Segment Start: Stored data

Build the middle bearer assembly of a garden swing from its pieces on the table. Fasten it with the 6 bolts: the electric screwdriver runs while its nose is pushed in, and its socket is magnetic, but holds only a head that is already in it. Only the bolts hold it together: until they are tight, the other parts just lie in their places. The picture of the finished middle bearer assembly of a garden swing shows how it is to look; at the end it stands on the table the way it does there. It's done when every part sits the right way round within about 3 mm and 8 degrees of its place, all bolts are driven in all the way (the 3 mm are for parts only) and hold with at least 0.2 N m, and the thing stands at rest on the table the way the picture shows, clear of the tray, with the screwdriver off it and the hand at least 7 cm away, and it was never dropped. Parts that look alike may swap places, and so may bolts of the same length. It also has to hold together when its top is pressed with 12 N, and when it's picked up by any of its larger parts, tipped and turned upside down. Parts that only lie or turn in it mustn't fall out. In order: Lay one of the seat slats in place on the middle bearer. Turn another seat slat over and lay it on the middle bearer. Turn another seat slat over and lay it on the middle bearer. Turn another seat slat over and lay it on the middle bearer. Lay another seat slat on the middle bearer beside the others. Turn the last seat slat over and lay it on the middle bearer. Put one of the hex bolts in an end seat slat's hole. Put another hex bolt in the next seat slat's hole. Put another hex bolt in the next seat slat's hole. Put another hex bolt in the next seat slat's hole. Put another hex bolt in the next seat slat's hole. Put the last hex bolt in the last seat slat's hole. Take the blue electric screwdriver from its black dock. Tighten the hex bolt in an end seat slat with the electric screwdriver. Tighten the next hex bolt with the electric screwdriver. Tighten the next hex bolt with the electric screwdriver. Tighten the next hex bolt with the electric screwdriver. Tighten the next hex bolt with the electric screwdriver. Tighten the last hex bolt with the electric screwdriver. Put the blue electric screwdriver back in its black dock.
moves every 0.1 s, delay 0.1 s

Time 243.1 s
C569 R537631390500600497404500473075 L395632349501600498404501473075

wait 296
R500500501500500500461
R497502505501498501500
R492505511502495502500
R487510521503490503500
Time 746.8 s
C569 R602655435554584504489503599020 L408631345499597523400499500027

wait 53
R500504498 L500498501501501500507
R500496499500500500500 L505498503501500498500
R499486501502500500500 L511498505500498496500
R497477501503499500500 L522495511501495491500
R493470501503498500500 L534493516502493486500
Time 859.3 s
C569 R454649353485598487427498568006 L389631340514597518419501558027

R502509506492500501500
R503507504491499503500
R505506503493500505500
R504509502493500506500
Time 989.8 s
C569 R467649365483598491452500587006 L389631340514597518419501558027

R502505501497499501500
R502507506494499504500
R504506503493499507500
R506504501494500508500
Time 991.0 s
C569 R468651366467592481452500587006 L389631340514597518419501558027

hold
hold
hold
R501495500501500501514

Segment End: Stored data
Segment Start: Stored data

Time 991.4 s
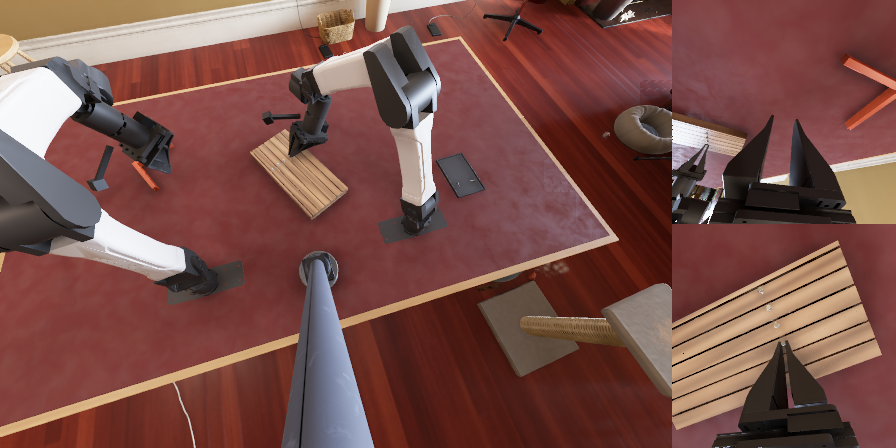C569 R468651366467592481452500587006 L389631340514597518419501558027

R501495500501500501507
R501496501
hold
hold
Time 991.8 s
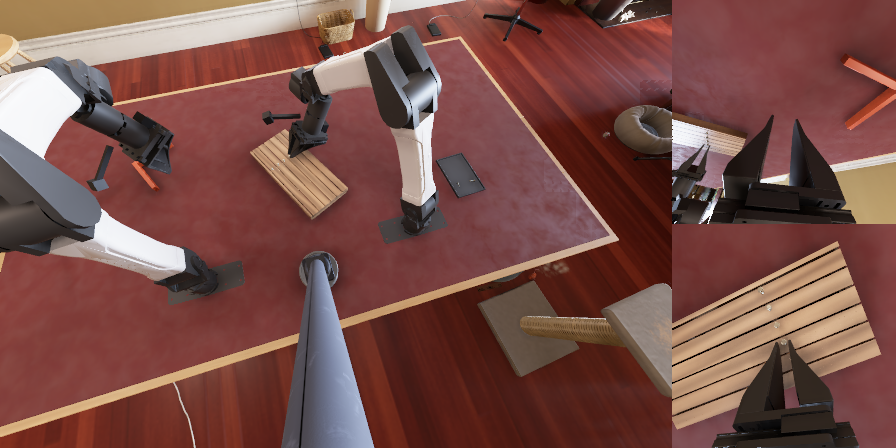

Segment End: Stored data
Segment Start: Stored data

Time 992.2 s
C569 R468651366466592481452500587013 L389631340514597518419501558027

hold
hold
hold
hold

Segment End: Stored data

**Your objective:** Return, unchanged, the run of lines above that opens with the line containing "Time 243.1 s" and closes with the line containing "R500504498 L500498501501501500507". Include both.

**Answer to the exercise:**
Time 243.1 s
C569 R537631390500600497404500473075 L395632349501600498404501473075

wait 296
R500500501500500500461
R497502505501498501500
R492505511502495502500
R487510521503490503500
Time 746.8 s
C569 R602655435554584504489503599020 L408631345499597523400499500027

wait 53
R500504498 L500498501501501500507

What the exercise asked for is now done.